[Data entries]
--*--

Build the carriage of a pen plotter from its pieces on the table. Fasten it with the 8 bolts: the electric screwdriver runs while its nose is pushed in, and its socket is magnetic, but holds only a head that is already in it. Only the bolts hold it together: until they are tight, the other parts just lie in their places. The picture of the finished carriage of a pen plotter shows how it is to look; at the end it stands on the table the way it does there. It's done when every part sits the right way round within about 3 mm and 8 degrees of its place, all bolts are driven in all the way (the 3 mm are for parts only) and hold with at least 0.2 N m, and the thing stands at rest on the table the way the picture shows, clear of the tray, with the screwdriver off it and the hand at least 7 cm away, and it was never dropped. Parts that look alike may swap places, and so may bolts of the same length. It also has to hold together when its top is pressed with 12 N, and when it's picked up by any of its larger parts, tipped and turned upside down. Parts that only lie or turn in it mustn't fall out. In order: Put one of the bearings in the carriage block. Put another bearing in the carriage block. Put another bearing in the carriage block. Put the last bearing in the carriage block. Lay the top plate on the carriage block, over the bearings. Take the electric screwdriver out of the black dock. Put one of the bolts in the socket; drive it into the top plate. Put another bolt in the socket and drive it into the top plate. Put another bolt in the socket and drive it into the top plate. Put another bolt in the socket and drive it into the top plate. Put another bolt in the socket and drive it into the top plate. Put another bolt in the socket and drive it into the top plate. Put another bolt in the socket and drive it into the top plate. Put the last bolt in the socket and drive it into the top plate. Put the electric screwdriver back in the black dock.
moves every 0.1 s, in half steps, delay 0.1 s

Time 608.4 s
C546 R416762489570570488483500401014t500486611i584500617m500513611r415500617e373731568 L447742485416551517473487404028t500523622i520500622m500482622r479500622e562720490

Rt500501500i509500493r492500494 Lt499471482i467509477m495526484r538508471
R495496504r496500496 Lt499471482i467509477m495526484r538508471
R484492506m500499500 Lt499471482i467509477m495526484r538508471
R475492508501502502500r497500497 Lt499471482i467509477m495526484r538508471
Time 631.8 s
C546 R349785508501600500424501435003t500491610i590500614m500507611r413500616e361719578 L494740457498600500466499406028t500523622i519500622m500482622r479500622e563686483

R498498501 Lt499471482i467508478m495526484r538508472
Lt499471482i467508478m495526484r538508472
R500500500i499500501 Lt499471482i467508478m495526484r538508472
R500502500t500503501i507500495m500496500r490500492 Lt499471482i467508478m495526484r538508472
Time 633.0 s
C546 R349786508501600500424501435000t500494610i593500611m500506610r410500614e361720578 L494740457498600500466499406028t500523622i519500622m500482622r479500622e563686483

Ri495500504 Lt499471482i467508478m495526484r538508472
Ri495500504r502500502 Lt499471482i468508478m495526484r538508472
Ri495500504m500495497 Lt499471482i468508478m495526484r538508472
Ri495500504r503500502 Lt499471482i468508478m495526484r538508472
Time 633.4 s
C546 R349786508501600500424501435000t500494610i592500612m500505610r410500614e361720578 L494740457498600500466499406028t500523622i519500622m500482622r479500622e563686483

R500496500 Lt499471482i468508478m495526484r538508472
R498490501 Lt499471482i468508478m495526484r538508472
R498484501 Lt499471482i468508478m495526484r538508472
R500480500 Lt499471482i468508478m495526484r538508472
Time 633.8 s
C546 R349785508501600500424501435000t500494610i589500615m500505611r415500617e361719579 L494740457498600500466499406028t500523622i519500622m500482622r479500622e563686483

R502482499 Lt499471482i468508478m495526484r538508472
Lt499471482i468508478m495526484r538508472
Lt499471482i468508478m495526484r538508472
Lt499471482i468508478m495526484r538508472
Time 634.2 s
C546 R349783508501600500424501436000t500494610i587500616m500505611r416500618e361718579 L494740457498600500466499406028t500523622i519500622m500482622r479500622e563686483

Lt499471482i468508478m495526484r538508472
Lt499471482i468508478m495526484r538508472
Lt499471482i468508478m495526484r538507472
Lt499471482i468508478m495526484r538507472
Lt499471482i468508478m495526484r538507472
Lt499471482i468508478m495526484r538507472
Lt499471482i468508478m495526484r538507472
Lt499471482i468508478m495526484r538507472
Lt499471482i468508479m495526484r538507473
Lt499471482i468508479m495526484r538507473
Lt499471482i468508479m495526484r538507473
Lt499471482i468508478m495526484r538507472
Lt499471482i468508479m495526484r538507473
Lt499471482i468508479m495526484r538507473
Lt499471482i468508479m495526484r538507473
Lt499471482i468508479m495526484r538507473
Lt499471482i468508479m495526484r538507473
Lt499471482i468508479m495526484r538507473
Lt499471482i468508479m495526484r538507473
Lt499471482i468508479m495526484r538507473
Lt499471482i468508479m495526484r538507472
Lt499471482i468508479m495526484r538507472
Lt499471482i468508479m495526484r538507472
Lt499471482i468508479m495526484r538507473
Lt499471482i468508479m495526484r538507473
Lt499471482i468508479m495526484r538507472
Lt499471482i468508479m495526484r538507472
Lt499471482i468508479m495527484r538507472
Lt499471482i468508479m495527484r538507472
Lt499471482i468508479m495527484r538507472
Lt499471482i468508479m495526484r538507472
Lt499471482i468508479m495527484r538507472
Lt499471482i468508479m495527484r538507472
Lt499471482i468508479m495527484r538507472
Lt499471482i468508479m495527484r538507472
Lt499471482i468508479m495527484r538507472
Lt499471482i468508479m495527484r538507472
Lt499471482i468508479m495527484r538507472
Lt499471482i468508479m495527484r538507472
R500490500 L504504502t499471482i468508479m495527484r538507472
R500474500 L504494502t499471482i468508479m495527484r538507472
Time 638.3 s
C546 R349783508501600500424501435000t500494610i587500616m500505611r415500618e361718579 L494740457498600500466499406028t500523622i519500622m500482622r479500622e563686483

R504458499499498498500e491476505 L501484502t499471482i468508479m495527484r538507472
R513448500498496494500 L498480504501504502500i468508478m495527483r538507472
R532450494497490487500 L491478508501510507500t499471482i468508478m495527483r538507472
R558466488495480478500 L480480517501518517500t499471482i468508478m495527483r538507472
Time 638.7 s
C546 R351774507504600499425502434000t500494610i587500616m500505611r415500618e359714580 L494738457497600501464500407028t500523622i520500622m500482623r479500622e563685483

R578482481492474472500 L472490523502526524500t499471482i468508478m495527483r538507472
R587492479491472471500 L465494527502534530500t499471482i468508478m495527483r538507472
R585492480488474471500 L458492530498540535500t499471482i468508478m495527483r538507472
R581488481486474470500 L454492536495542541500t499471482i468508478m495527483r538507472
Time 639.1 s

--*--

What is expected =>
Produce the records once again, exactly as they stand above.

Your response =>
Build the carriage of a pen plotter from its pieces on the table. Fasten it with the 8 bolts: the electric screwdriver runs while its nose is pushed in, and its socket is magnetic, but holds only a head that is already in it. Only the bolts hold it together: until they are tight, the other parts just lie in their places. The picture of the finished carriage of a pen plotter shows how it is to look; at the end it stands on the table the way it does there. It's done when every part sits the right way round within about 3 mm and 8 degrees of its place, all bolts are driven in all the way (the 3 mm are for parts only) and hold with at least 0.2 N m, and the thing stands at rest on the table the way the picture shows, clear of the tray, with the screwdriver off it and the hand at least 7 cm away, and it was never dropped. Parts that look alike may swap places, and so may bolts of the same length. It also has to hold together when its top is pressed with 12 N, and when it's picked up by any of its larger parts, tipped and turned upside down. Parts that only lie or turn in it mustn't fall out. In order: Put one of the bearings in the carriage block. Put another bearing in the carriage block. Put another bearing in the carriage block. Put the last bearing in the carriage block. Lay the top plate on the carriage block, over the bearings. Take the electric screwdriver out of the black dock. Put one of the bolts in the socket; drive it into the top plate. Put another bolt in the socket and drive it into the top plate. Put another bolt in the socket and drive it into the top plate. Put another bolt in the socket and drive it into the top plate. Put another bolt in the socket and drive it into the top plate. Put another bolt in the socket and drive it into the top plate. Put another bolt in the socket and drive it into the top plate. Put the last bolt in the socket and drive it into the top plate. Put the electric screwdriver back in the black dock.
moves every 0.1 s, in half steps, delay 0.1 s

Time 608.4 s
C546 R416762489570570488483500401014t500486611i584500617m500513611r415500617e373731568 L447742485416551517473487404028t500523622i520500622m500482622r479500622e562720490

Rt500501500i509500493r492500494 Lt499471482i467509477m495526484r538508471
R495496504r496500496 Lt499471482i467509477m495526484r538508471
R484492506m500499500 Lt499471482i467509477m495526484r538508471
R475492508501502502500r497500497 Lt499471482i467509477m495526484r538508471
Time 631.8 s
C546 R349785508501600500424501435003t500491610i590500614m500507611r413500616e361719578 L494740457498600500466499406028t500523622i519500622m500482622r479500622e563686483

R498498501 Lt499471482i467508478m495526484r538508472
Lt499471482i467508478m495526484r538508472
R500500500i499500501 Lt499471482i467508478m495526484r538508472
R500502500t500503501i507500495m500496500r490500492 Lt499471482i467508478m495526484r538508472
Time 633.0 s
C546 R349786508501600500424501435000t500494610i593500611m500506610r410500614e361720578 L494740457498600500466499406028t500523622i519500622m500482622r479500622e563686483

Ri495500504 Lt499471482i467508478m495526484r538508472
Ri495500504r502500502 Lt499471482i468508478m495526484r538508472
Ri495500504m500495497 Lt499471482i468508478m495526484r538508472
Ri495500504r503500502 Lt499471482i468508478m495526484r538508472
Time 633.4 s
C546 R349786508501600500424501435000t500494610i592500612m500505610r410500614e361720578 L494740457498600500466499406028t500523622i519500622m500482622r479500622e563686483

R500496500 Lt499471482i468508478m495526484r538508472
R498490501 Lt499471482i468508478m495526484r538508472
R498484501 Lt499471482i468508478m495526484r538508472
R500480500 Lt499471482i468508478m495526484r538508472
Time 633.8 s
C546 R349785508501600500424501435000t500494610i589500615m500505611r415500617e361719579 L494740457498600500466499406028t500523622i519500622m500482622r479500622e563686483

R502482499 Lt499471482i468508478m495526484r538508472
Lt499471482i468508478m495526484r538508472
Lt499471482i468508478m495526484r538508472
Lt499471482i468508478m495526484r538508472
Time 634.2 s
C546 R349783508501600500424501436000t500494610i587500616m500505611r416500618e361718579 L494740457498600500466499406028t500523622i519500622m500482622r479500622e563686483

Lt499471482i468508478m495526484r538508472
Lt499471482i468508478m495526484r538508472
Lt499471482i468508478m495526484r538507472
Lt499471482i468508478m495526484r538507472
Lt499471482i468508478m495526484r538507472
Lt499471482i468508478m495526484r538507472
Lt499471482i468508478m495526484r538507472
Lt499471482i468508478m495526484r538507472
Lt499471482i468508479m495526484r538507473
Lt499471482i468508479m495526484r538507473
Lt499471482i468508479m495526484r538507473
Lt499471482i468508478m495526484r538507472
Lt499471482i468508479m495526484r538507473
Lt499471482i468508479m495526484r538507473
Lt499471482i468508479m495526484r538507473
Lt499471482i468508479m495526484r538507473
Lt499471482i468508479m495526484r538507473
Lt499471482i468508479m495526484r538507473
Lt499471482i468508479m495526484r538507473
Lt499471482i468508479m495526484r538507473
Lt499471482i468508479m495526484r538507472
Lt499471482i468508479m495526484r538507472
Lt499471482i468508479m495526484r538507472
Lt499471482i468508479m495526484r538507473
Lt499471482i468508479m495526484r538507473
Lt499471482i468508479m495526484r538507472
Lt499471482i468508479m495526484r538507472
Lt499471482i468508479m495527484r538507472
Lt499471482i468508479m495527484r538507472
Lt499471482i468508479m495527484r538507472
Lt499471482i468508479m495526484r538507472
Lt499471482i468508479m495527484r538507472
Lt499471482i468508479m495527484r538507472
Lt499471482i468508479m495527484r538507472
Lt499471482i468508479m495527484r538507472
Lt499471482i468508479m495527484r538507472
Lt499471482i468508479m495527484r538507472
Lt499471482i468508479m495527484r538507472
Lt499471482i468508479m495527484r538507472
R500490500 L504504502t499471482i468508479m495527484r538507472
R500474500 L504494502t499471482i468508479m495527484r538507472
Time 638.3 s
C546 R349783508501600500424501435000t500494610i587500616m500505611r415500618e361718579 L494740457498600500466499406028t500523622i519500622m500482622r479500622e563686483

R504458499499498498500e491476505 L501484502t499471482i468508479m495527484r538507472
R513448500498496494500 L498480504501504502500i468508478m495527483r538507472
R532450494497490487500 L491478508501510507500t499471482i468508478m495527483r538507472
R558466488495480478500 L480480517501518517500t499471482i468508478m495527483r538507472
Time 638.7 s
C546 R351774507504600499425502434000t500494610i587500616m500505611r415500618e359714580 L494738457497600501464500407028t500523622i520500622m500482623r479500622e563685483

R578482481492474472500 L472490523502526524500t499471482i468508478m495527483r538507472
R587492479491472471500 L465494527502534530500t499471482i468508478m495527483r538507472
R585492480488474471500 L458492530498540535500t499471482i468508478m495527483r538507472
R581488481486474470500 L454492536495542541500t499471482i468508478m495527483r538507472
Time 639.1 s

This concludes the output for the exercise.